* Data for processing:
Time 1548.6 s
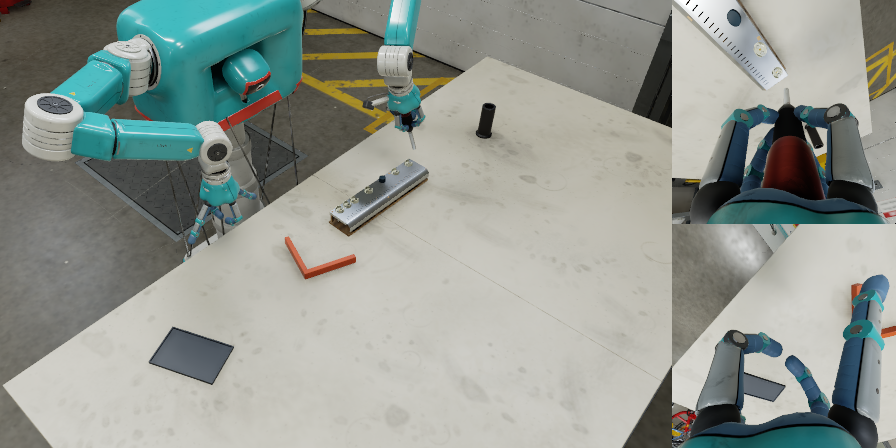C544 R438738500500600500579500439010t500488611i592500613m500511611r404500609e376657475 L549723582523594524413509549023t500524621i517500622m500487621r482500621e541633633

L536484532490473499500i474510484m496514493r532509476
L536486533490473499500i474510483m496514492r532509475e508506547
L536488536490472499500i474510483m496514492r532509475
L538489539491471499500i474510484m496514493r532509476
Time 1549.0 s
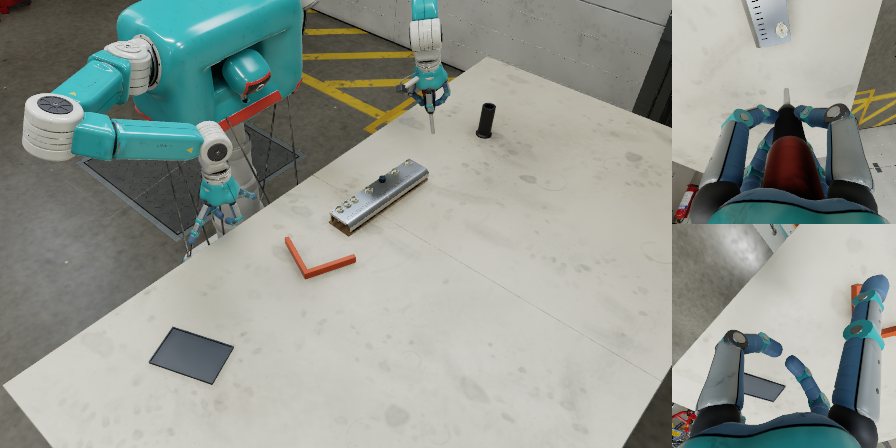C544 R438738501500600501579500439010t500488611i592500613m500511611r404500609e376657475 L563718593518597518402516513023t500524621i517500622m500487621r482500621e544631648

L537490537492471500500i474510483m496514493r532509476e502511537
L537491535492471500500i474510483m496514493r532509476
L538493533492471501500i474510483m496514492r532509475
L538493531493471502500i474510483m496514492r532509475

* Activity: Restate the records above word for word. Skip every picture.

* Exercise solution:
Time 1548.6 s
C544 R438738500500600500579500439010t500488611i592500613m500511611r404500609e376657475 L549723582523594524413509549023t500524621i517500622m500487621r482500621e541633633

L536484532490473499500i474510484m496514493r532509476
L536486533490473499500i474510483m496514492r532509475e508506547
L536488536490472499500i474510483m496514492r532509475
L538489539491471499500i474510484m496514493r532509476
Time 1549.0 s
C544 R438738501500600501579500439010t500488611i592500613m500511611r404500609e376657475 L563718593518597518402516513023t500524621i517500622m500487621r482500621e544631648

L537490537492471500500i474510483m496514493r532509476e502511537
L537491535492471500500i474510483m496514493r532509476
L538493533492471501500i474510483m496514492r532509475
L538493531493471502500i474510483m496514492r532509475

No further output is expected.